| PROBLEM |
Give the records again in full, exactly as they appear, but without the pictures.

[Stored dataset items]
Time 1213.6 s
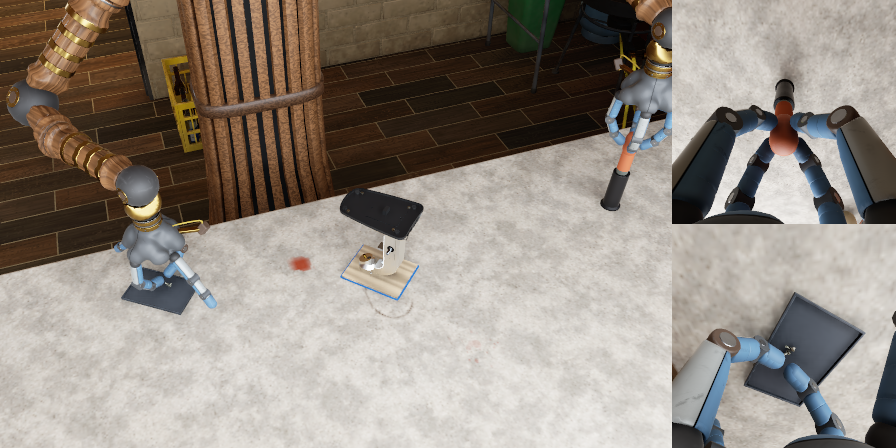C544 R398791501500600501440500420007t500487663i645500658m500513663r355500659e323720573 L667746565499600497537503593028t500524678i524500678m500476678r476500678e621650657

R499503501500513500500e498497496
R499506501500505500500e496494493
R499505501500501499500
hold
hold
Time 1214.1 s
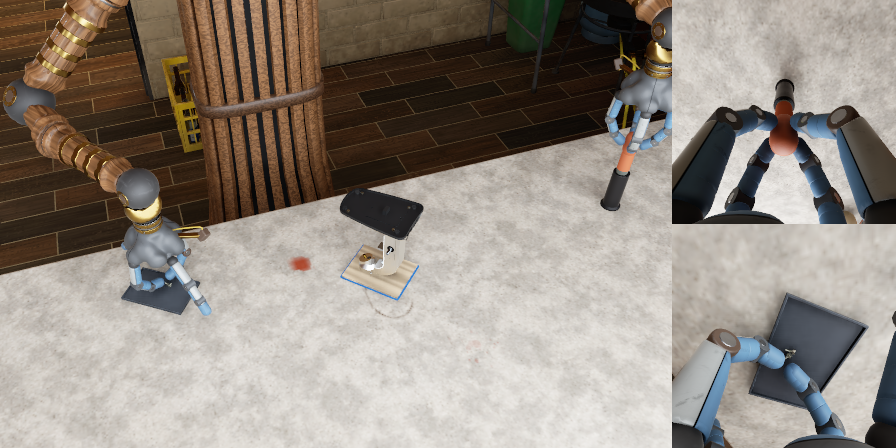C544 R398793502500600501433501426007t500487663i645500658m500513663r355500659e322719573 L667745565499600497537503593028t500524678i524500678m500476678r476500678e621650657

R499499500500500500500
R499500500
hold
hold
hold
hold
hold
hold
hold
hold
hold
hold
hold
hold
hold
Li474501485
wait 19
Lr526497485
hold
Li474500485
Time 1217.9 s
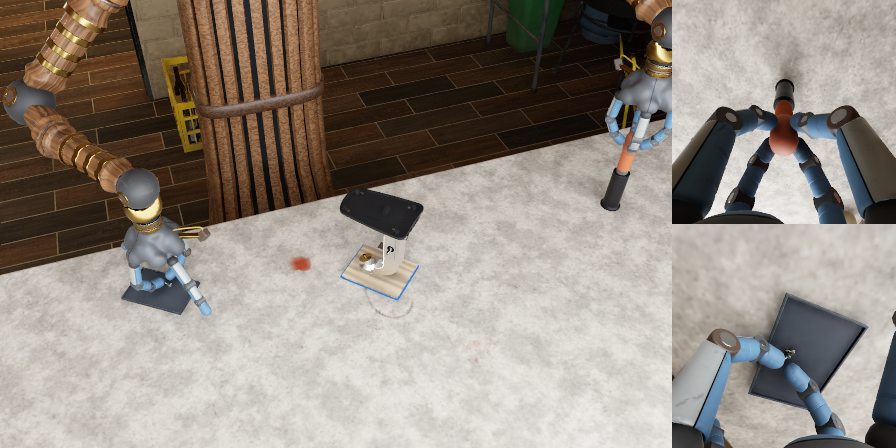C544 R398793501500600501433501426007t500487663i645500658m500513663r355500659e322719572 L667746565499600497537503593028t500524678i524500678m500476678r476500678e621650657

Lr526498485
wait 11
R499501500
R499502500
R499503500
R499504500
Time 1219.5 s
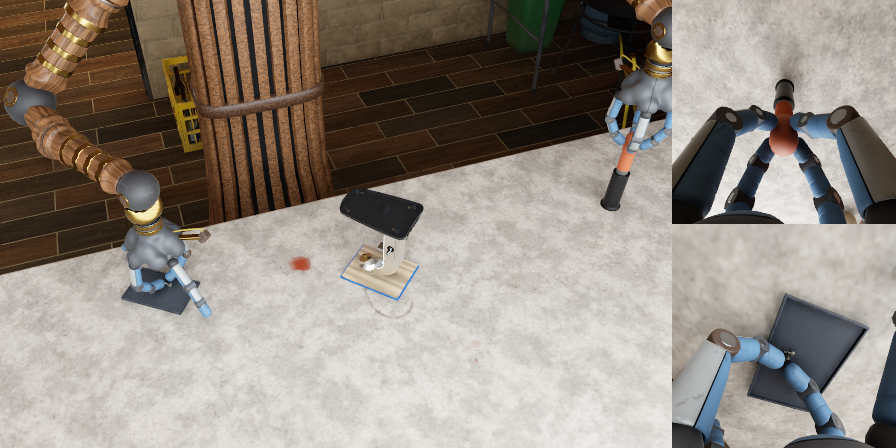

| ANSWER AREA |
Time 1213.6 s
C544 R398791501500600501440500420007t500487663i645500658m500513663r355500659e323720573 L667746565499600497537503593028t500524678i524500678m500476678r476500678e621650657

R499503501500513500500e498497496
R499506501500505500500e496494493
R499505501500501499500
hold
hold
Time 1214.1 s
C544 R398793502500600501433501426007t500487663i645500658m500513663r355500659e322719573 L667745565499600497537503593028t500524678i524500678m500476678r476500678e621650657

R499499500500500500500
R499500500
hold
hold
hold
hold
hold
hold
hold
hold
hold
hold
hold
hold
hold
Li474501485
wait 19
Lr526497485
hold
Li474500485
Time 1217.9 s
C544 R398793501500600501433501426007t500487663i645500658m500513663r355500659e322719572 L667746565499600497537503593028t500524678i524500678m500476678r476500678e621650657

Lr526498485
wait 11
R499501500
R499502500
R499503500
R499504500
Time 1219.5 s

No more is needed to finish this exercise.